BACKGROUND INFORMATION
[0003] A full-bridge inverter is known in the art. A full-bridge
NPC inverter is also known in the art. Known full-bridge inverters
have relatively high switching losses.
SUMMARY
[0004] An inverter assembly is disclosed, comprising: a DC circuit,
wherein the DC circuit includes a positive busbar, a negative
busbar and input capacitor means, the input capacitor means having
a midpoint and connected between the positive busbar and the
negative busbar; inverter means, the inverter means being adapted
to convert a direct current supplied through the positive busbar
and the negative busbar to an alternating current, and configured
to feed the alternating current through output terminals of the
inverter means to an electrical network having a network voltage,
wherein the inverter means is a multilevel inverter means including
a first half bridge and a second half bridge, each of the first and
second half bridges having controllable switches; and control means
configured to control the inverter means, the control means being
adapted to provide a first operating state in which the control
means operates the inverter means as a full-bridge inverter, and
wherein the control means is adapted to provide at least one
further operating state in which the control means operates the
inverter means as a half-bridge inverter, wherein one of the half
bridges is disconnected from the positive busbar and the negative
busbar while a neutral reference point of said one of the half
bridges is connected to the midpoint of the input capacitor means,
the control means being adapted to select an operating state based
on predetermined conditions.
[0005] A solar power plant is disclosed, comprising: power supply
means, the power supply means comprising at least one photovoltaic
cell unit and supply terminals, each of the at least one
photovoltaic cell unit being adapted to convert solar energy into
direct current and to feed the direct current out of the power
supply means via the supply terminals; an inverter assembly, the
inverter comprising: a DC circuit, wherein the DC circuit includes
a positive busbar, a negative busbar and input capacitor means, the
input capacitor means having a midpoint and connected between the
positive busbar and the negative busbar; inverter means, the
inverter means being adapted to convert a direct current supplied
through the positive busbar and the negative busbar to an
alternating current, and configured to feed the alternating current
through output terminals of the inverter means to an electrical
network having a network voltage, wherein the inverter means is a
multilevel inverter means including a first half bridge and a
second half bridge, each of the first and second half bridges
having controllable switches; and control means configured to
control the inverter means, the control means being adapted to
provide a first operating state in which the control means operates
the inverter means as a full-bridge inverter, and wherein the
control means is adapted to provide at least one further operating
state in which the control means operates the inverter means as a
half-bridge inverter, wherein one of the half bridges is
disconnected from the positive busbar and the negative busbar while
a neutral reference point of said one of the half bridges is
connected to the midpoint of the input capacitor means, the control
means being adapted to select an operating state based on
predetermined conditions; and wherein the supply terminals of the
power supply means are connected to the positive busbar and the
negative busbar.
BRIEF DESCRIPTION OF THE DRAWINGS
[0006] In the following, the disclosure will be described in
greater detail by reference to exemplary embodiments and the
attached drawings, in which:
[0007] FIG. 1 shows an exemplary inverter assembly according to an
embodiment of the disclosure;
[0008] FIG. 2 shows the exemplary inverter assembly of FIG. 1 in an
operating state; and
[0009] FIG. 3 shows an exemplary inverter assembly according to an
embodiment of the disclosure.
DETAILED DESCRIPTION
[0010] The present disclosure relates to an exemplary inverter
assembly, which includes a DC circuit, inverter means (e.g.,
controlled switches), and control means (e.g., specially programmed
processor) for controlling the inverter means.

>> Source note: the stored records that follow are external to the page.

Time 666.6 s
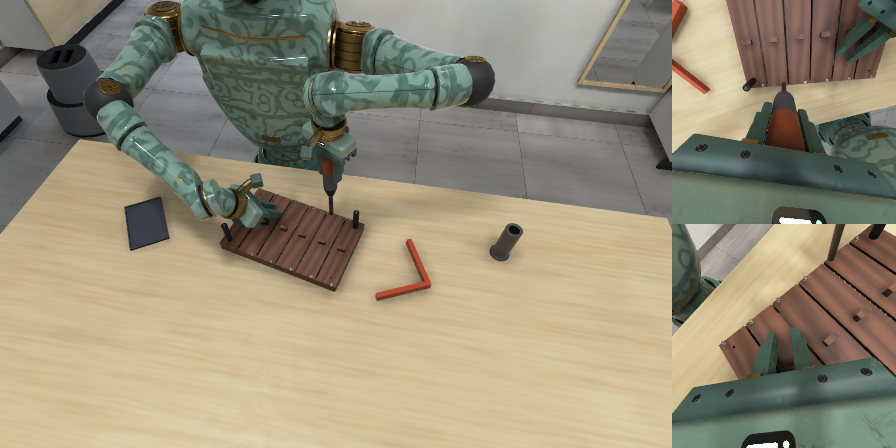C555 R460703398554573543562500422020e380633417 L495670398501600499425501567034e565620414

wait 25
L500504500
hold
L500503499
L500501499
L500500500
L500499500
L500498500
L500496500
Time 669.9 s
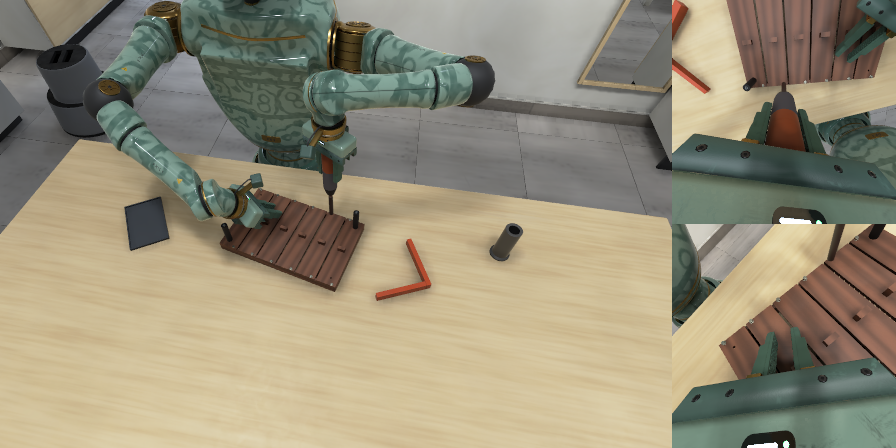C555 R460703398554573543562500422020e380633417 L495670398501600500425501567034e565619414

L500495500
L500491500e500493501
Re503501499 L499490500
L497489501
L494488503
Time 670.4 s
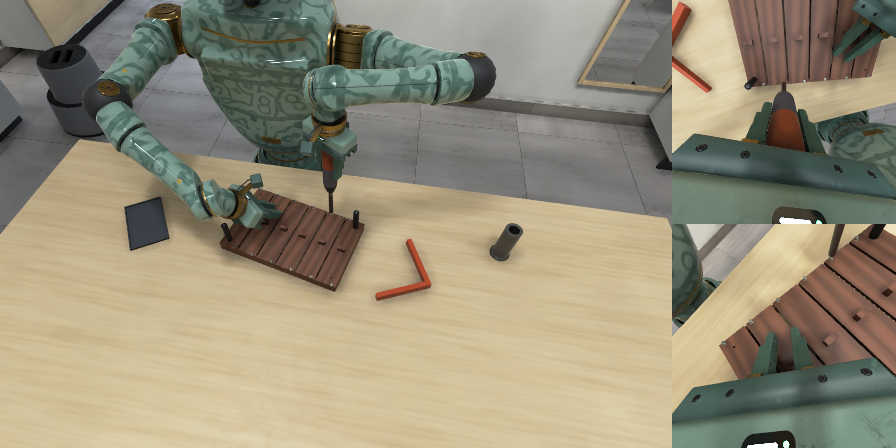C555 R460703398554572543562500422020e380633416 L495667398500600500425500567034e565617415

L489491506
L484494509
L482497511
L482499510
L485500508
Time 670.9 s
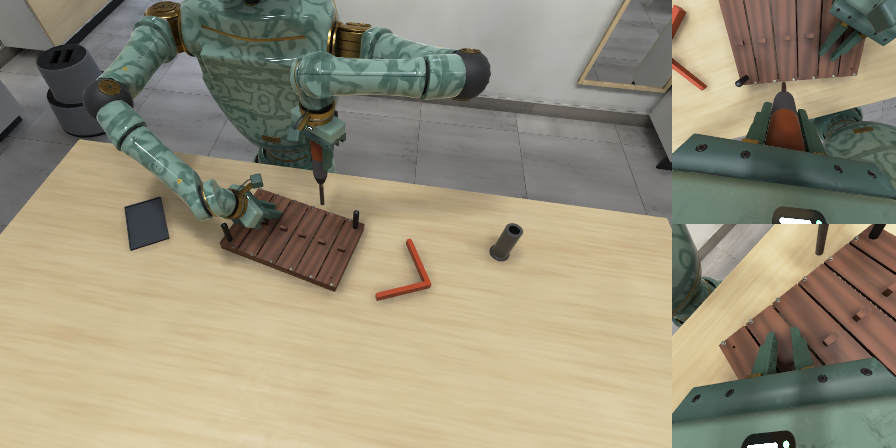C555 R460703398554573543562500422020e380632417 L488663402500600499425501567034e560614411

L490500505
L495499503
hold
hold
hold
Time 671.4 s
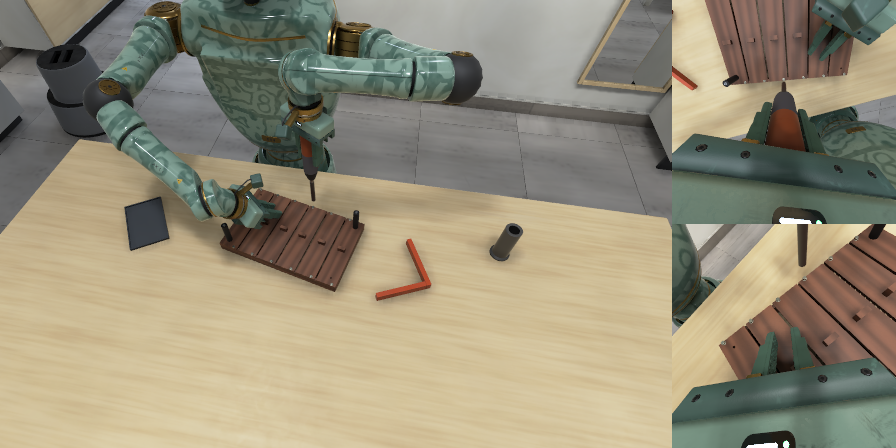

The DC circuit
includes a positive busbar, a negative busbar and input capacitor
means, an input direct voltage present between the positive busbar
and the negative busbar during use, the input capacitor means
having a midpoint and connected between the positive busbar and the
negative busbar. The inverter means can be adapted to convert a
direct current supplied through the positive busbar and the
negative busbar to an alternating current, and to feed the
alternating current through output terminals of the inverter means
to an electrical network having a network voltage. The inverter
means can be a multilevel inverter means comprising a first half
bridge and a second half bridge, both the first half bridge and the
second half bridge comprising controllable switches. The control
means can be adapted to provide a first operating state in which
the control means operate the inverter means as a full-bridge
inverter, wherein the control means are further adapted to provide
at least one further operating state in which the control means
operate the inverter means as a half-bridge inverter, wherein one
of the half bridges is disconnected from the positive busbar and
the negative busbar while a neutral reference point of the one half
bridge is connected to the midpoint of the input capacitor means,
the control means being adapted to select an operating state based
on predetermined conditions.
[0011] In accordance with an exemplary embodiment, a solar power
plant is disclosed, which includes the inverter assembly.
[0012] In accordance with an exemplary embodiment, a full bridge
inverter is operated as a half-bridge inverter in predetermined
circumstances. In accordance with an exemplary embodiment, the
inverter assembly of the disclosure can provide reduction in
switching and/or conducting state losses.
[0013] FIG. 1 shows an exemplary inverter assembly comprising a DC
circuit, inverter means, and control means CTRL for controlling the
inverter means.
[0014] The DC circuit can include a positive busbar BB+, a negative
busbar BB-, and input capacitor means. During use, an input direct
voltage U.sub.dc can be present between the positive busbar BB+ and
the negative busbar BB-. Herein, a busbar can be any electrically
conductive element suitable for forming a part of a DC circuit. The
input capacitor means can include a first energy storage capacitor
C.sub.dc1 and a second energy storage capacitor C.sub.dc2 connected
in series between the positive busbar BB+ and the negative busbar
BB-. There is a midpoint MC between the first energy storage
capacitor C.sub.dc1 and the second energy storage capacitor
C.sub.dc2.
[0015] The inverter means can be adapted to convert a direct
current supplied into the inverter means through the positive
busbar BB+ and the negative busbar BB- to an alternating current,
and to feed the alternating current through output terminals of the
inverter means to an electrical network GRD having a network
voltage which is an alternating voltage. The inverter means can be
a multilevel inverter means comprising a first half bridge HB1 and
a second half bridge HB2.
[0016] The first half bridge HB1 can include controllable switches
S1, S2, S3 and S4 connected in series between the positive busbar
BB+ and the negative busbar BB-. The first half bridge HB1 can
include a first diode leg including diodes D3 and D2 connected in
series. A first end of the first diode leg can be connected to a
point between controllable switches S3 and S4. A second end of the
first diode leg can be connected to a point between controllable
switches S1 and S2. Anode of diode D2 and cathode of diode D3 can
be connected to the midpoint MC of the input capacitor means.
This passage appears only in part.